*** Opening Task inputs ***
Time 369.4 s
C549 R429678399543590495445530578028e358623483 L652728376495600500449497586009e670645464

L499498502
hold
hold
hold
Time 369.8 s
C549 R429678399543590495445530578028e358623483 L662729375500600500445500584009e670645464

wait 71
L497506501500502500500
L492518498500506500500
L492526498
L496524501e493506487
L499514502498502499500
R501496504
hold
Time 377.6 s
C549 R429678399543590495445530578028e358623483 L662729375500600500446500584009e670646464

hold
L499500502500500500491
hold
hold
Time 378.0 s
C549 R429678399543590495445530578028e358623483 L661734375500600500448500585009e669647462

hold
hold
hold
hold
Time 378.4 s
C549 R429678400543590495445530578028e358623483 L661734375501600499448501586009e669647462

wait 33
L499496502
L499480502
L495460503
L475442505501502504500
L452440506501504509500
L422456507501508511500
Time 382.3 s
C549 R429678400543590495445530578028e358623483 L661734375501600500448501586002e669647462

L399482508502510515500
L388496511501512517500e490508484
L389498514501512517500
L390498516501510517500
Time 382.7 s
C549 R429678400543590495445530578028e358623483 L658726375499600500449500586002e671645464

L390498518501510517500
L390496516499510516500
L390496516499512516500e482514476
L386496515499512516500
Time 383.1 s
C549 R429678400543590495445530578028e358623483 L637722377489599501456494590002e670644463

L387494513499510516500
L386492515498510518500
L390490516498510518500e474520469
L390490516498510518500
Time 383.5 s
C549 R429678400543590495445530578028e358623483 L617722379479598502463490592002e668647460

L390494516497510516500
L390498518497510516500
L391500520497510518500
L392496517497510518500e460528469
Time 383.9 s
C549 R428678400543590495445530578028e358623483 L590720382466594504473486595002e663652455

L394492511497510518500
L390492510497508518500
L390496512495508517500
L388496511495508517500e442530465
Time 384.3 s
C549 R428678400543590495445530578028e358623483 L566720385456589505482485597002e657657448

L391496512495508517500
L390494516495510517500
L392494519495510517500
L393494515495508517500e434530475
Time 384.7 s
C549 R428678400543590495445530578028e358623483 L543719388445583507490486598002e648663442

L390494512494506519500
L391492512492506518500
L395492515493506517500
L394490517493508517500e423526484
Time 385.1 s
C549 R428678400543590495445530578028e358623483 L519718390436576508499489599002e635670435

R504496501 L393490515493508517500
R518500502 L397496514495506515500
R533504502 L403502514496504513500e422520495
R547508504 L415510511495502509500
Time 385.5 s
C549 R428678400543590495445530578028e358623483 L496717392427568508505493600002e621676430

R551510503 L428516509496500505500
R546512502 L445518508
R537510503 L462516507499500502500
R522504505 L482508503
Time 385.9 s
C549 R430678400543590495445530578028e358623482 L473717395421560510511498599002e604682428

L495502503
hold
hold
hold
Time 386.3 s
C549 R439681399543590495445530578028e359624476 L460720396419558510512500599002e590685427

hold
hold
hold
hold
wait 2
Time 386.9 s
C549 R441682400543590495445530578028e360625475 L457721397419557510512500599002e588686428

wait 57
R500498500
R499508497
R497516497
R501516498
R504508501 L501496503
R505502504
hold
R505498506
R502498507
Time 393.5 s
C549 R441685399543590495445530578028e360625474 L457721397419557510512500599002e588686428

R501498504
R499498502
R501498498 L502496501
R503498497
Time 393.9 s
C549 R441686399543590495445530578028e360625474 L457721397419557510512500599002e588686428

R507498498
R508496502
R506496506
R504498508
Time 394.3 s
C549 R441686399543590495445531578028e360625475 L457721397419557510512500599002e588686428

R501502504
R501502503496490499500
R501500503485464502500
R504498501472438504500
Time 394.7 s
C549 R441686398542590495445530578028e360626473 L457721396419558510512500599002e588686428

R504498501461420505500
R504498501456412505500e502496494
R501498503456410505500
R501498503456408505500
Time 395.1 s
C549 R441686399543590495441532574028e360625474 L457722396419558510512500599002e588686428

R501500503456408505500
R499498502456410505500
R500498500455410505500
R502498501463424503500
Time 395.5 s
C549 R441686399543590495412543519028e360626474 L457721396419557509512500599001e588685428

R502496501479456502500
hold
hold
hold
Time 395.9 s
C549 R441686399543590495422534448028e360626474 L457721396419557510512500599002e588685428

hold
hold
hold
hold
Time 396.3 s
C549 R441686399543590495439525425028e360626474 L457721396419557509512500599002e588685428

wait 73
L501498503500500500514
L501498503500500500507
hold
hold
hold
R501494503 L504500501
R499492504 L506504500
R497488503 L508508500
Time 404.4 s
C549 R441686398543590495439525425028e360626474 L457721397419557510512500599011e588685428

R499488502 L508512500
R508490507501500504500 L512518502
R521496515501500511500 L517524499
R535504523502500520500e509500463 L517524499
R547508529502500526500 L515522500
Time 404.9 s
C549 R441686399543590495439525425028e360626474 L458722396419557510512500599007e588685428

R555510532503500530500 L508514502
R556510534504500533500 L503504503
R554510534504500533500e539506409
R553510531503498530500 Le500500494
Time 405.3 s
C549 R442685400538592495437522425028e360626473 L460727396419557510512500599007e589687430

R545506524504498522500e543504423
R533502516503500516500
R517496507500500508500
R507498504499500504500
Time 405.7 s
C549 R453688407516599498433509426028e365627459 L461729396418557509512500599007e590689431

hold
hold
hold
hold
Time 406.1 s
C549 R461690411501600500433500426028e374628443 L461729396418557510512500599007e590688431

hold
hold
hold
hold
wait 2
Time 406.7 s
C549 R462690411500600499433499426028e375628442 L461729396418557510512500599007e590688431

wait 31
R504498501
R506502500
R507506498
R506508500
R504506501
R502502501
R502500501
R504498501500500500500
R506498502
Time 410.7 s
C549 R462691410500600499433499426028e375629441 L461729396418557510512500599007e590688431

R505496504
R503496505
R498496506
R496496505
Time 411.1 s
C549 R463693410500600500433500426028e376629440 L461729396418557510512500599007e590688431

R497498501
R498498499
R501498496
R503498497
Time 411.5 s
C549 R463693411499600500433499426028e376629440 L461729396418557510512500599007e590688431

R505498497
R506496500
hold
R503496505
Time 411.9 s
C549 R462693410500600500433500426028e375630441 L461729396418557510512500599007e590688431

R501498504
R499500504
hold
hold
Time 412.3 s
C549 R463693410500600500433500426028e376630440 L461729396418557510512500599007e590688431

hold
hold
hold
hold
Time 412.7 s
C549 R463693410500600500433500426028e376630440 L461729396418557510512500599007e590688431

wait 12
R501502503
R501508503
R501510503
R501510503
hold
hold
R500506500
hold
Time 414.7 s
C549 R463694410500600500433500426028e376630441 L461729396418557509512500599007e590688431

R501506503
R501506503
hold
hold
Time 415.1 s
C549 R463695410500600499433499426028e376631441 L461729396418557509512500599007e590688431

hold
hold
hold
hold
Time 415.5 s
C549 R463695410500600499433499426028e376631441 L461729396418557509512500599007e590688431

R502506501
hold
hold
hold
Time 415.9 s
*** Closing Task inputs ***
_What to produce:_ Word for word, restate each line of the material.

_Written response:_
Time 369.4 s
C549 R429678399543590495445530578028e358623483 L652728376495600500449497586009e670645464

L499498502
hold
hold
hold
Time 369.8 s
C549 R429678399543590495445530578028e358623483 L662729375500600500445500584009e670645464

wait 71
L497506501500502500500
L492518498500506500500
L492526498
L496524501e493506487
L499514502498502499500
R501496504
hold
Time 377.6 s
C549 R429678399543590495445530578028e358623483 L662729375500600500446500584009e670646464

hold
L499500502500500500491
hold
hold
Time 378.0 s
C549 R429678399543590495445530578028e358623483 L661734375500600500448500585009e669647462

hold
hold
hold
hold
Time 378.4 s
C549 R429678400543590495445530578028e358623483 L661734375501600499448501586009e669647462

wait 33
L499496502
L499480502
L495460503
L475442505501502504500
L452440506501504509500
L422456507501508511500
Time 382.3 s
C549 R429678400543590495445530578028e358623483 L661734375501600500448501586002e669647462

L399482508502510515500
L388496511501512517500e490508484
L389498514501512517500
L390498516501510517500
Time 382.7 s
C549 R429678400543590495445530578028e358623483 L658726375499600500449500586002e671645464

L390498518501510517500
L390496516499510516500
L390496516499512516500e482514476
L386496515499512516500
Time 383.1 s
C549 R429678400543590495445530578028e358623483 L637722377489599501456494590002e670644463

L387494513499510516500
L386492515498510518500
L390490516498510518500e474520469
L390490516498510518500
Time 383.5 s
C549 R429678400543590495445530578028e358623483 L617722379479598502463490592002e668647460

L390494516497510516500
L390498518497510516500
L391500520497510518500
L392496517497510518500e460528469
Time 383.9 s
C549 R428678400543590495445530578028e358623483 L590720382466594504473486595002e663652455

L394492511497510518500
L390492510497508518500
L390496512495508517500
L388496511495508517500e442530465
Time 384.3 s
C549 R428678400543590495445530578028e358623483 L566720385456589505482485597002e657657448

L391496512495508517500
L390494516495510517500
L392494519495510517500
L393494515495508517500e434530475
Time 384.7 s
C549 R428678400543590495445530578028e358623483 L543719388445583507490486598002e648663442

L390494512494506519500
L391492512492506518500
L395492515493506517500
L394490517493508517500e423526484
Time 385.1 s
C549 R428678400543590495445530578028e358623483 L519718390436576508499489599002e635670435

R504496501 L393490515493508517500
R518500502 L397496514495506515500
R533504502 L403502514496504513500e422520495
R547508504 L415510511495502509500
Time 385.5 s
C549 R428678400543590495445530578028e358623483 L496717392427568508505493600002e621676430

R551510503 L428516509496500505500
R546512502 L445518508
R537510503 L462516507499500502500
R522504505 L482508503
Time 385.9 s
C549 R430678400543590495445530578028e358623482 L473717395421560510511498599002e604682428

L495502503
hold
hold
hold
Time 386.3 s
C549 R439681399543590495445530578028e359624476 L460720396419558510512500599002e590685427

hold
hold
hold
hold
wait 2
Time 386.9 s
C549 R441682400543590495445530578028e360625475 L457721397419557510512500599002e588686428

wait 57
R500498500
R499508497
R497516497
R501516498
R504508501 L501496503
R505502504
hold
R505498506
R502498507
Time 393.5 s
C549 R441685399543590495445530578028e360625474 L457721397419557510512500599002e588686428

R501498504
R499498502
R501498498 L502496501
R503498497
Time 393.9 s
C549 R441686399543590495445530578028e360625474 L457721397419557510512500599002e588686428

R507498498
R508496502
R506496506
R504498508
Time 394.3 s
C549 R441686399543590495445531578028e360625475 L457721397419557510512500599002e588686428

R501502504
R501502503496490499500
R501500503485464502500
R504498501472438504500
Time 394.7 s
C549 R441686398542590495445530578028e360626473 L457721396419558510512500599002e588686428

R504498501461420505500
R504498501456412505500e502496494
R501498503456410505500
R501498503456408505500
Time 395.1 s
C549 R441686399543590495441532574028e360625474 L457722396419558510512500599002e588686428

R501500503456408505500
R499498502456410505500
R500498500455410505500
R502498501463424503500
Time 395.5 s
C549 R441686399543590495412543519028e360626474 L457721396419557509512500599001e588685428

R502496501479456502500
hold
hold
hold
Time 395.9 s
C549 R441686399543590495422534448028e360626474 L457721396419557510512500599002e588685428

hold
hold
hold
hold
Time 396.3 s
C549 R441686399543590495439525425028e360626474 L457721396419557509512500599002e588685428

wait 73
L501498503500500500514
L501498503500500500507
hold
hold
hold
R501494503 L504500501
R499492504 L506504500
R497488503 L508508500
Time 404.4 s
C549 R441686398543590495439525425028e360626474 L457721397419557510512500599011e588685428

R499488502 L508512500
R508490507501500504500 L512518502
R521496515501500511500 L517524499
R535504523502500520500e509500463 L517524499
R547508529502500526500 L515522500
Time 404.9 s
C549 R441686399543590495439525425028e360626474 L458722396419557510512500599007e588685428

R555510532503500530500 L508514502
R556510534504500533500 L503504503
R554510534504500533500e539506409
R553510531503498530500 Le500500494
Time 405.3 s
C549 R442685400538592495437522425028e360626473 L460727396419557510512500599007e589687430

R545506524504498522500e543504423
R533502516503500516500
R517496507500500508500
R507498504499500504500
Time 405.7 s
C549 R453688407516599498433509426028e365627459 L461729396418557509512500599007e590689431

hold
hold
hold
hold
Time 406.1 s
C549 R461690411501600500433500426028e374628443 L461729396418557510512500599007e590688431

hold
hold
hold
hold
wait 2
Time 406.7 s
C549 R462690411500600499433499426028e375628442 L461729396418557510512500599007e590688431

wait 31
R504498501
R506502500
R507506498
R506508500
R504506501
R502502501
R502500501
R504498501500500500500
R506498502
Time 410.7 s
C549 R462691410500600499433499426028e375629441 L461729396418557510512500599007e590688431

R505496504
R503496505
R498496506
R496496505
Time 411.1 s
C549 R463693410500600500433500426028e376629440 L461729396418557510512500599007e590688431

R497498501
R498498499
R501498496
R503498497
Time 411.5 s
C549 R463693411499600500433499426028e376629440 L461729396418557510512500599007e590688431

R505498497
R506496500
hold
R503496505
Time 411.9 s
C549 R462693410500600500433500426028e375630441 L461729396418557510512500599007e590688431

R501498504
R499500504
hold
hold
Time 412.3 s
C549 R463693410500600500433500426028e376630440 L461729396418557510512500599007e590688431

hold
hold
hold
hold
Time 412.7 s
C549 R463693410500600500433500426028e376630440 L461729396418557510512500599007e590688431

wait 12
R501502503
R501508503
R501510503
R501510503
hold
hold
R500506500
hold
Time 414.7 s
C549 R463694410500600500433500426028e376630441 L461729396418557509512500599007e590688431

R501506503
R501506503
hold
hold
Time 415.1 s
C549 R463695410500600499433499426028e376631441 L461729396418557509512500599007e590688431

hold
hold
hold
hold
Time 415.5 s
C549 R463695410500600499433499426028e376631441 L461729396418557509512500599007e590688431

R502506501
hold
hold
hold
Time 415.9 s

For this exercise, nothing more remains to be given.